MELP - Long Term Generation Expansion Model
MELP is a computational model developed by CEPEL for long-term generation expansion planning (GEP) studies of the Brazilian power system, which are usually performed for the next 20-30 years. One of the main objectives of GEP is to determine an expansion plan which ensures an economic and reliable supply for the future increasing demand. Mathematically, it leads to a large-scale multi-stage mixed-integer optimization problem with an objective function that minimizes the total investment and operation costs required to supply the demand according to a given reliability criteria. Investments include new generation plants and interconnection links. The reliability issue is concerned with an adequate energy supply under adverse conditions, which are uncertain. For large hydro-dominated power systems, uncertainties related to the water inflows are usually represented in a simplified manner in GEP studies, in order to allow the representation of other important uncertainties such as demand growth and fuel costs, thus obtaining an acceptable solution with a reasonable CPU time.
In MELP model, hydrology uncertainties are represented by considering a reduced number of hydrology scenarios. Expected energy availability for each hydro plant is assigned according to the hydrology scenario and this value considered as the maximum generation for that plant and scenario. Originally, MELP considered only the critical and the average (favorable) hydro scenarios to evaluate the system reliability and economic aspects, respectively, which avoided the need of assigning probabilities for each scenario. Currently, if probabilities are known, the user can define more than two scenarios. The expansion plan provided by the model can be evaluated by performing integrated simulation studies with the NEWAVE model, where uncertainty on the hydro inflows is better detailed. MELP model was used in the planning studies carried out for the 2030 Brazilian National Energy Plan.
The increasing use of natural gas for electricity generation requires an integrated expansion planning of both power and natural gas systems. For this purpose, MELP model has been improved by adding the natural gas system representation, which includes suppliers, pipelines and end users. Gas fired power plants link the natural gas to the power system. In order to exploit the seasonal production pattern of renewable sources (e.g. hydro, wind and cogeneration using sugar cane bagasse) and adequately estimate the interconnection reinforcements, operation analysis in MELP model is carried out on a three-monthly basis. In addition, for each of these periods, system operation is evaluated for three levels of daily demand.
The branch-and-cut (BC) algorithm available in the CPLEX/IBM computer package has been applied to solve MELP model. However, for more complex MELP cases, the performance of the standard BC approach has shown highly time consuming. In order to enhance computational efficiency, a local branching approach was developed to find high quality integer feasible solutions. Nonetheless, for even more complex higher dimension cases, the resulting mixed-integer program may easily reach a number of millions of variables and constraints, thus becoming intractable without an adequate decomposition approach. For this type of problems, an integer programming approach based on Dantzig-Wolfe decomposition was developed resulting in a state-of-the-art Branch-and-Price algorithm.
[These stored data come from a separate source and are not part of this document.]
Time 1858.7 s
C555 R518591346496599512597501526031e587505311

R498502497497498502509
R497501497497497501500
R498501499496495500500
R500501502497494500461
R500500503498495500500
Regarding environmental concerns, the current version of MELP allows to consider any user-defined constraint such as a maximum level of accumulated greenhouse emissions over the planning horizon, renewable level in the electricity matrix etc. This type of constraints allows performing multi-criteria expansion planning analysis, taking into account economic and environmental aspects.
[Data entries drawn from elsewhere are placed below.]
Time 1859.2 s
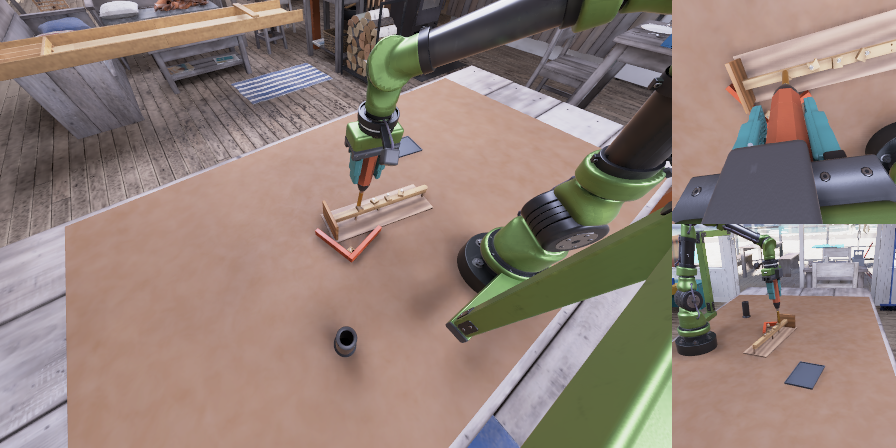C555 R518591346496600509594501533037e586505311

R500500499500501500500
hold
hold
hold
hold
For a better evaluation of the system operation regarding hydrology uncertainties, MELP may be coupled to NEWAVE model (Long to Medium Term Operation Planning Model of Interconnected Hydrothermal Systems), thus improving the adequacy of the expansion plan. For this purpose, an interactive process can be performed for applications such as the ten-year expansion planning studies.
1 - General data:
- Planning horizon;
- Discount rate.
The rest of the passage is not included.